“But that might only make them regenerate—”
“We’ll figure it out!” Kase shouted, swinging at another soul and missing. The man grabbed Kase’s wrist. Kase screamed. The man’s fingers seared into his skin like fire.
Hallie’s hand shot out, her fingers glowing. “Anora van esque vral!”
The soul in front of him puffed into golden mist. His sooty fingerprints encircled Kase’s wrist, but whatever she’d done had worked.
Hallie thrust out her power, the words a chant. The trio worked their way toward where Navara had been.
“Try again, Hallie!” Skibs said. “Addmaxima!”
“Anora van esque vral maxima!” Hallie shouted.
Golden light flared out from her hands, drowning the room in brilliance.
The souls vanished into glittering mist.
Hallie fell to her knees.
Kase dropped beside her.
“No!Kase!” Skibs screamed.
He looked up to see Eravin’s glittering midnight sword arcing toward Hallie. Skibs swung the shadow sword. Missed.

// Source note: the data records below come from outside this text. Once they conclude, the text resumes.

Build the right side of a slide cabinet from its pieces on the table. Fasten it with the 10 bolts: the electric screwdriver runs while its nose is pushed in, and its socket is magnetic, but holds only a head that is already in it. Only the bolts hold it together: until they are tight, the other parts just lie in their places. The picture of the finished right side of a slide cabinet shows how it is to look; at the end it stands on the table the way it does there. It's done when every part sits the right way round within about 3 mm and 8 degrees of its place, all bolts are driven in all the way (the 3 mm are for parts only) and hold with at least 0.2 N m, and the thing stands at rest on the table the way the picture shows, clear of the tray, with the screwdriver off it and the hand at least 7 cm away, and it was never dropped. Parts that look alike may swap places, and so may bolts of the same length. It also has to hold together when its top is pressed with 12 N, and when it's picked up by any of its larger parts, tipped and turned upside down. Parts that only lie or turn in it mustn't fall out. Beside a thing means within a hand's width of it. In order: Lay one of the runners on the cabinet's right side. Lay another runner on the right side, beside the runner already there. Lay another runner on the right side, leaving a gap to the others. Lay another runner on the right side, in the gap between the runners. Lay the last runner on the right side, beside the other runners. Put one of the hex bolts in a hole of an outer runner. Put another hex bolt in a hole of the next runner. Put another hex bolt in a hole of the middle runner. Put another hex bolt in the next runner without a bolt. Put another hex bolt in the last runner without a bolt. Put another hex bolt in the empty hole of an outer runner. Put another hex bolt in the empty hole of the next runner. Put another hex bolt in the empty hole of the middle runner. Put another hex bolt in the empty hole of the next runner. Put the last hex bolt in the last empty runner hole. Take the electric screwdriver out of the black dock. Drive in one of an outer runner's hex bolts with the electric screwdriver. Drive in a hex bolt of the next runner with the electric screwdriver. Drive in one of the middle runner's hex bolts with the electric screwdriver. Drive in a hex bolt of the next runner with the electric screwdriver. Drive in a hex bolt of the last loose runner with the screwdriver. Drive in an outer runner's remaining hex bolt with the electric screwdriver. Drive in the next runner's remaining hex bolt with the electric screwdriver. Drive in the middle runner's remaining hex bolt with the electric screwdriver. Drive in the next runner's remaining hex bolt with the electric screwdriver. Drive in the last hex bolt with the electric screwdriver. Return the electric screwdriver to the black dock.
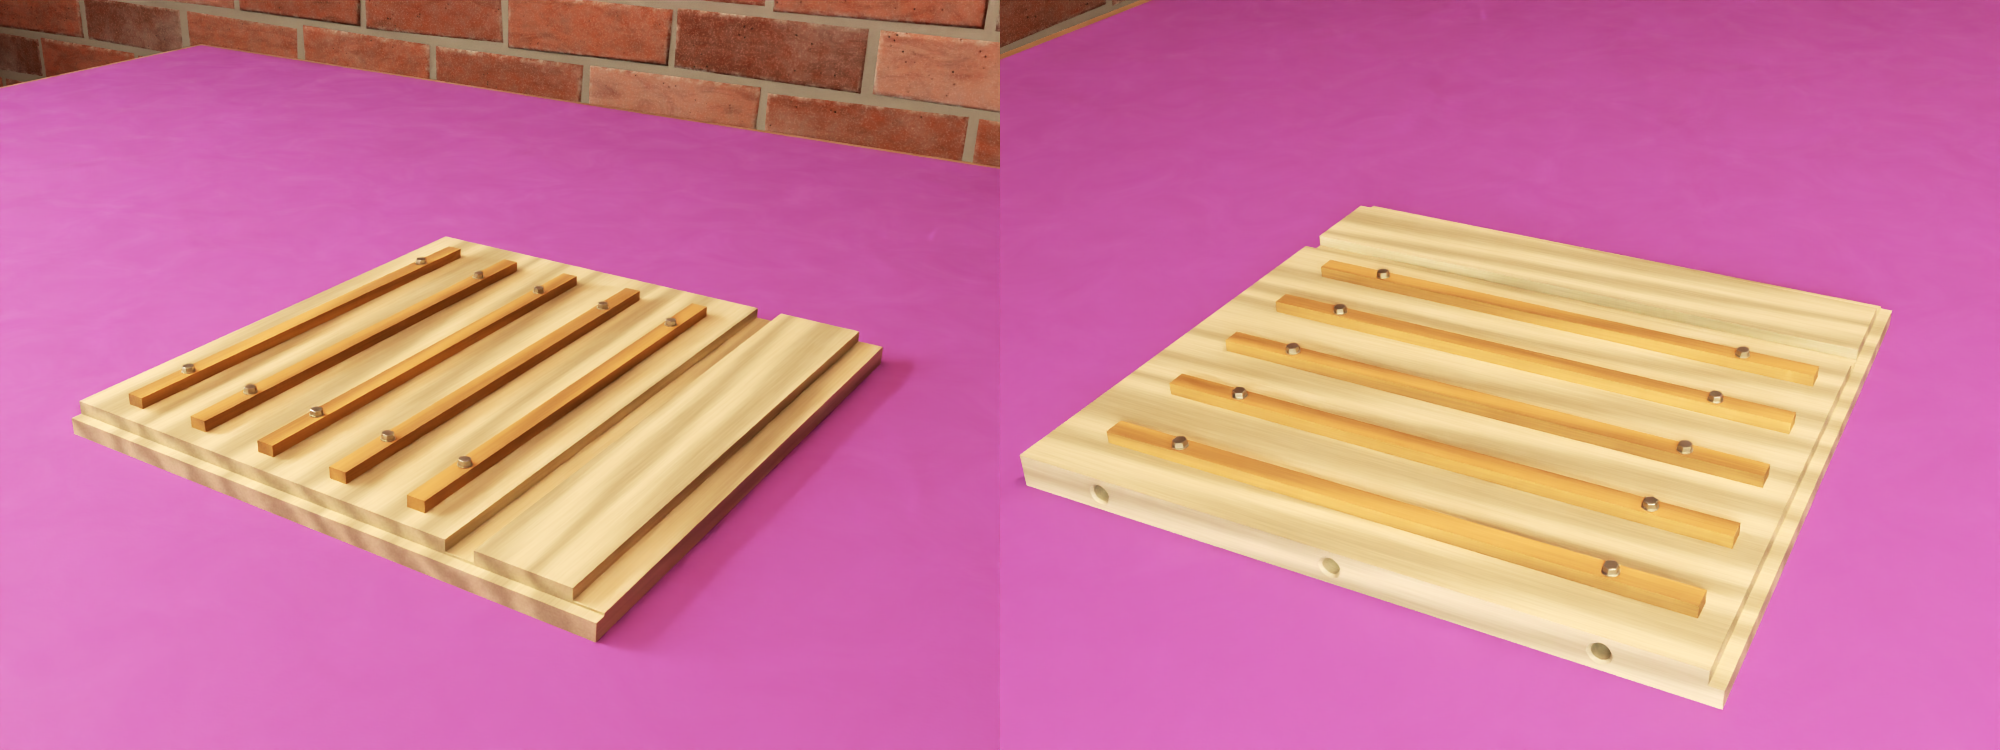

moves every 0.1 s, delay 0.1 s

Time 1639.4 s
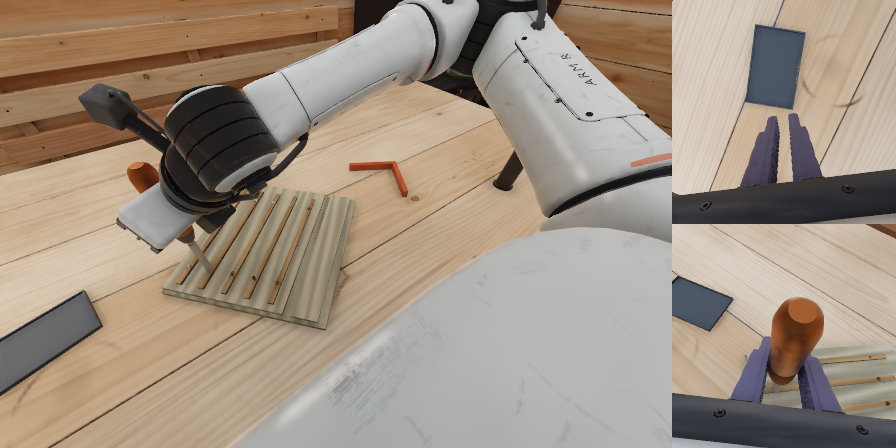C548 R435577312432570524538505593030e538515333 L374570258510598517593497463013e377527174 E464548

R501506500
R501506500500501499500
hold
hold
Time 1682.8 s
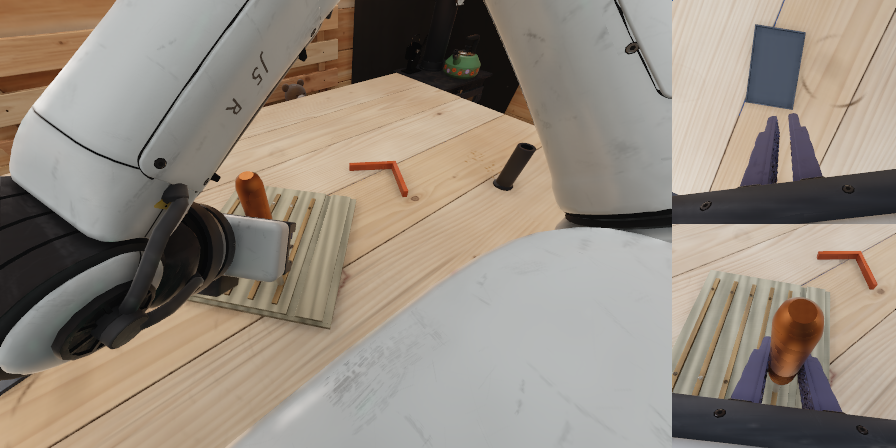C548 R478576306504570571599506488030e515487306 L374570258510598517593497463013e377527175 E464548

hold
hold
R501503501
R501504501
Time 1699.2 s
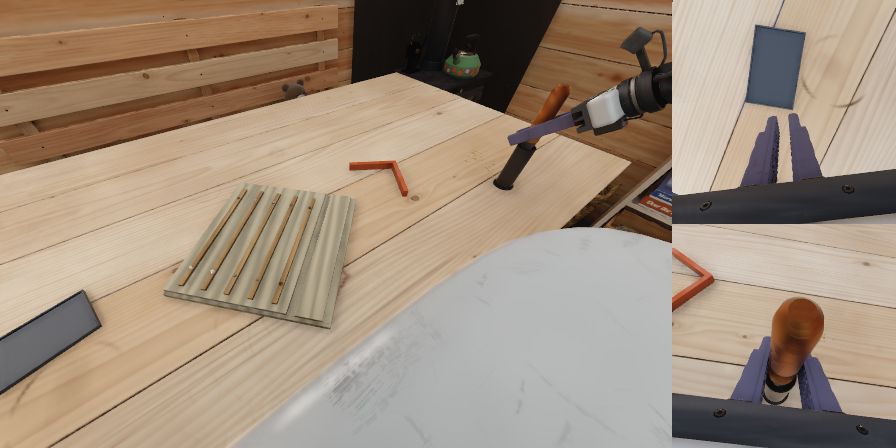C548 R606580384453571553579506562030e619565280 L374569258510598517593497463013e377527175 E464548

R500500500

Kase fumbled for his own, raising it only a second beforeEravin’s sliced through Hallie’s skull. The strike vibrated through his arm and shoulder, aching horribly.
He groaned against the strain. Skibs pulled Hallie away, but Kase couldn’t get off his knees.
“Yrea va na tari!”
Golden fire blasted Eravin in the side, engulfing and knocking him sideways.
Hallie.
Kase’s sword flew from his hands. He scrambled toward it just as Eravin recovered enough to send more glittering black energy at her. Kase’s fingers gripped his shining sword, and he flung himself to his feet, launching at Eravin.
“No!”
His father’s sword, the one fabled to belong to a Yalven legend, blazed like lightning through the air, its arc aflame with searing white-gold.

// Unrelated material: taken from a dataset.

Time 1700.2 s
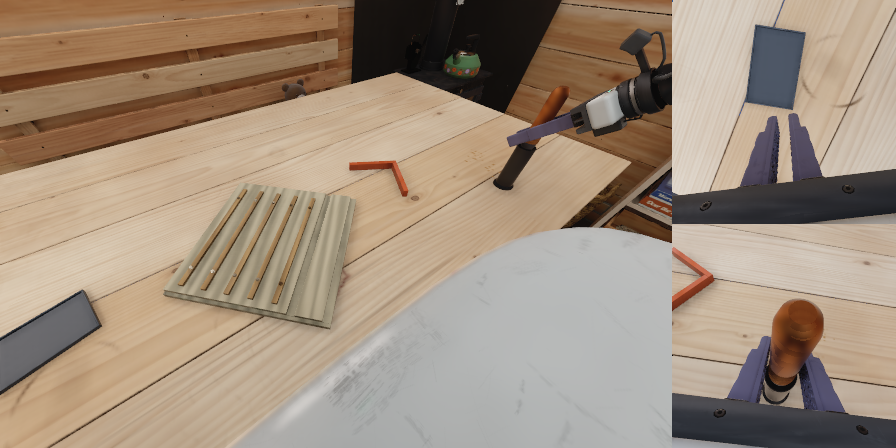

In the second before the sword connected with his neck, Eravin turned, looking directly at Kase. His eyes were no longer solid black.

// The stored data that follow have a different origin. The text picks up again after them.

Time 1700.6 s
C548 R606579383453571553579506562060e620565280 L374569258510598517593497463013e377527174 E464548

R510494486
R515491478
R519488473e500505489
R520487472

They were dark brown and unmarred.
Sad, anguished.
The shining sword sliced through muscle and sinew, bone and skin, black blood spraying Kase. It boiled. Kase screamed as it licked his skin like liquid flame. Eravin’s head rolled off his shoulders and his body collapsed forward, his blood like a night sky without stars, spilling onto the ground.
Kase fell to his knees. He dropped the sword.
Everything burned.
Everything blurred.
He couldn’t see. It had all happened so fast. His heart was going to beat out of his chest. Fire seared his insides like he’d drunk a gallon of acid. Whatever Eravin had punched him with earlier raged in his blood.
He was going to die just like his father.
A thousand memories, the worst ones, assaulted him as he knelt, his skin burning. The pain of breaking his arm when he was seven. The sickness that had taken both his grandparents. Each disappointed look from his father. A dozen near-death experiences with Eravin.